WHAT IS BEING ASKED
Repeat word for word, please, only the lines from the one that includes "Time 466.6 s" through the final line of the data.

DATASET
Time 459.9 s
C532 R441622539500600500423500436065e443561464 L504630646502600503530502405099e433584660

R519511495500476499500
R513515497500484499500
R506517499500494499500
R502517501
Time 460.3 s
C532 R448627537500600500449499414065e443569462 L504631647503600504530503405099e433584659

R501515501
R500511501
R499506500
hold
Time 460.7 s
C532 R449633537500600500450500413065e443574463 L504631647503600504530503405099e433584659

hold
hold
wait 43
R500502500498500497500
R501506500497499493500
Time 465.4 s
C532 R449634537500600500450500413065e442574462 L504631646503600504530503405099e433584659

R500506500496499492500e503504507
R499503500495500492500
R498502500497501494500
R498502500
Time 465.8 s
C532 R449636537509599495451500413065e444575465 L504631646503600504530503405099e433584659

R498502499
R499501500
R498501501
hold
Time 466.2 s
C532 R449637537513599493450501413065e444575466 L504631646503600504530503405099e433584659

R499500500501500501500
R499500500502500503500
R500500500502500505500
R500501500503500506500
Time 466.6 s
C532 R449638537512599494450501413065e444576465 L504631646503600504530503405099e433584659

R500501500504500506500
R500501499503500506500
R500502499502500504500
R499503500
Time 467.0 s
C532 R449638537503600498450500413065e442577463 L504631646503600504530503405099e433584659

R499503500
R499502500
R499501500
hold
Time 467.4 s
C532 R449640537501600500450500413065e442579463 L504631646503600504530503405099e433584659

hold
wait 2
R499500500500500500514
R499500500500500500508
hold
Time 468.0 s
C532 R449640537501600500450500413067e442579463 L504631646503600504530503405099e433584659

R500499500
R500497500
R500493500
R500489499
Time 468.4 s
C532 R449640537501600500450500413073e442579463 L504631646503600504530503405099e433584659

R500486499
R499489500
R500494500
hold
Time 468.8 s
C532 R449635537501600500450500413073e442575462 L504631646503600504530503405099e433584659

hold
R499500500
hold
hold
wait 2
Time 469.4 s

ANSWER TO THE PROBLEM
Time 466.6 s
C532 R449638537512599494450501413065e444576465 L504631646503600504530503405099e433584659

R500501500504500506500
R500501499503500506500
R500502499502500504500
R499503500
Time 467.0 s
C532 R449638537503600498450500413065e442577463 L504631646503600504530503405099e433584659

R499503500
R499502500
R499501500
hold
Time 467.4 s
C532 R449640537501600500450500413065e442579463 L504631646503600504530503405099e433584659

hold
wait 2
R499500500500500500514
R499500500500500500508
hold
Time 468.0 s
C532 R449640537501600500450500413067e442579463 L504631646503600504530503405099e433584659

R500499500
R500497500
R500493500
R500489499
Time 468.4 s
C532 R449640537501600500450500413073e442579463 L504631646503600504530503405099e433584659

R500486499
R499489500
R500494500
hold
Time 468.8 s
C532 R449635537501600500450500413073e442575462 L504631646503600504530503405099e433584659

hold
R499500500
hold
hold
wait 2
Time 469.4 s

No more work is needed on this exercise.